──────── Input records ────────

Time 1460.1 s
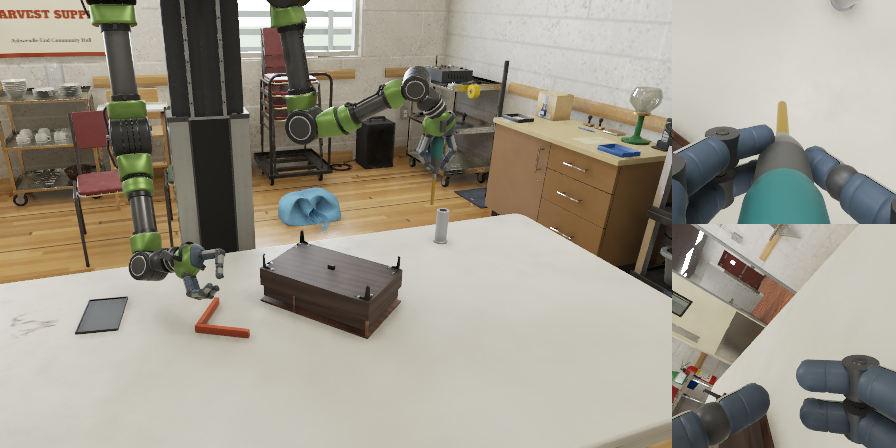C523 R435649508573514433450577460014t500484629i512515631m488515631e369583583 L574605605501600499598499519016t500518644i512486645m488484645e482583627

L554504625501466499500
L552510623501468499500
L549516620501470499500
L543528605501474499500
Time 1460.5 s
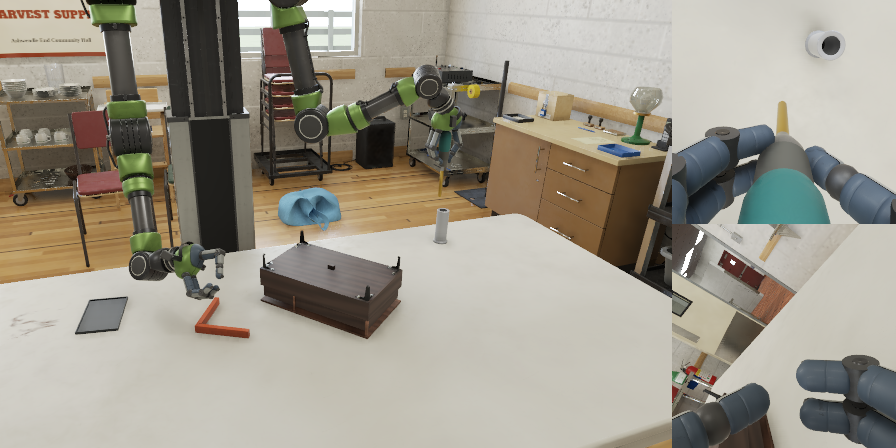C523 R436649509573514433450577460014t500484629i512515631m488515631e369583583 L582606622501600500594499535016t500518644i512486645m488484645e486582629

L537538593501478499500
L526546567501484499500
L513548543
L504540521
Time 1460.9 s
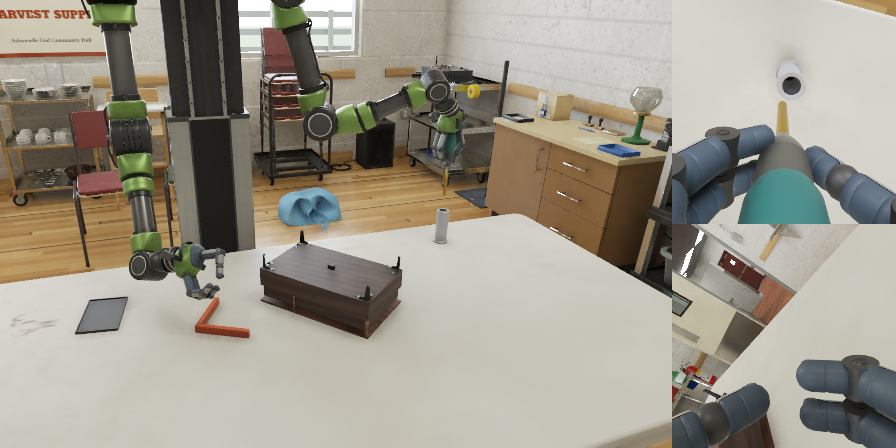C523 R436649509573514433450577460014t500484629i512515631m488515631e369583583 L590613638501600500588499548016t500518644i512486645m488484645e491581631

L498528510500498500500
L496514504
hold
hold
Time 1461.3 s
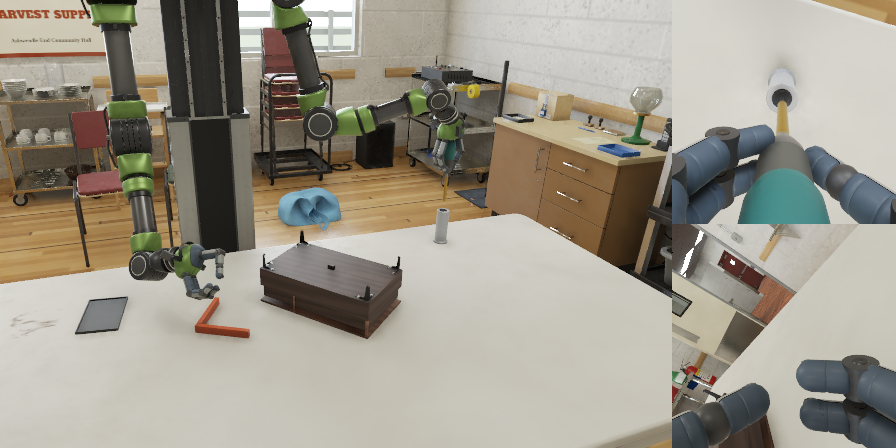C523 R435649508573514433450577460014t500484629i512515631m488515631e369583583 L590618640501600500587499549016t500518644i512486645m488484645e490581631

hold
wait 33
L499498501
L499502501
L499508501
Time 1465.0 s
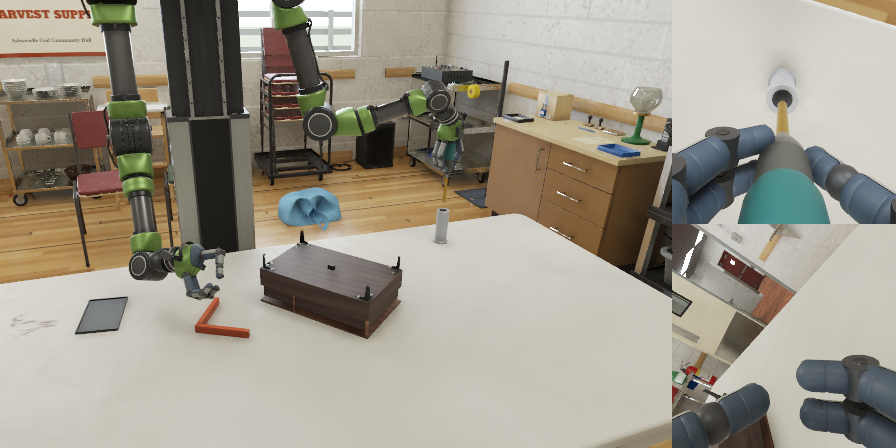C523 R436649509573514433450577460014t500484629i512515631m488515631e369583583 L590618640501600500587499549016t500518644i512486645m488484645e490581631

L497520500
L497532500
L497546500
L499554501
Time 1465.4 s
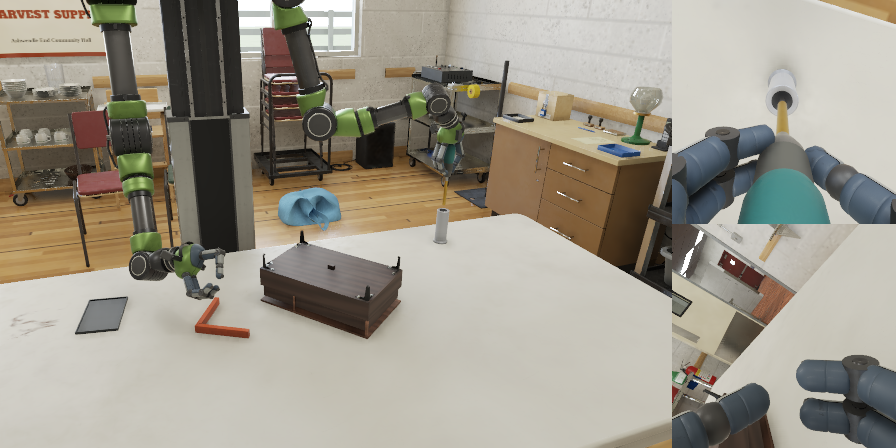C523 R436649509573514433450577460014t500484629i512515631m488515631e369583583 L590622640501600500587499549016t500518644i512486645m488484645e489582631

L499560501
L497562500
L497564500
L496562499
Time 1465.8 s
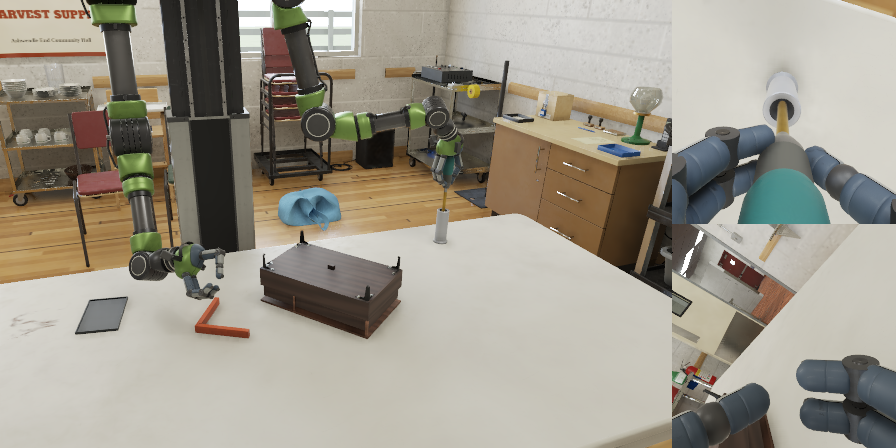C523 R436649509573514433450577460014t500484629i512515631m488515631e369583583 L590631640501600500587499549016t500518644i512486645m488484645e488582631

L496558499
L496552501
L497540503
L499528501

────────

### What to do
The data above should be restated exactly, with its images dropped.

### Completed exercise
Time 1460.1 s
C523 R435649508573514433450577460014t500484629i512515631m488515631e369583583 L574605605501600499598499519016t500518644i512486645m488484645e482583627

L554504625501466499500
L552510623501468499500
L549516620501470499500
L543528605501474499500
Time 1460.5 s
C523 R436649509573514433450577460014t500484629i512515631m488515631e369583583 L582606622501600500594499535016t500518644i512486645m488484645e486582629

L537538593501478499500
L526546567501484499500
L513548543
L504540521
Time 1460.9 s
C523 R436649509573514433450577460014t500484629i512515631m488515631e369583583 L590613638501600500588499548016t500518644i512486645m488484645e491581631

L498528510500498500500
L496514504
hold
hold
Time 1461.3 s
C523 R435649508573514433450577460014t500484629i512515631m488515631e369583583 L590618640501600500587499549016t500518644i512486645m488484645e490581631

hold
wait 33
L499498501
L499502501
L499508501
Time 1465.0 s
C523 R436649509573514433450577460014t500484629i512515631m488515631e369583583 L590618640501600500587499549016t500518644i512486645m488484645e490581631

L497520500
L497532500
L497546500
L499554501
Time 1465.4 s
C523 R436649509573514433450577460014t500484629i512515631m488515631e369583583 L590622640501600500587499549016t500518644i512486645m488484645e489582631

L499560501
L497562500
L497564500
L496562499
Time 1465.8 s
C523 R436649509573514433450577460014t500484629i512515631m488515631e369583583 L590631640501600500587499549016t500518644i512486645m488484645e488582631

L496558499
L496552501
L497540503
L499528501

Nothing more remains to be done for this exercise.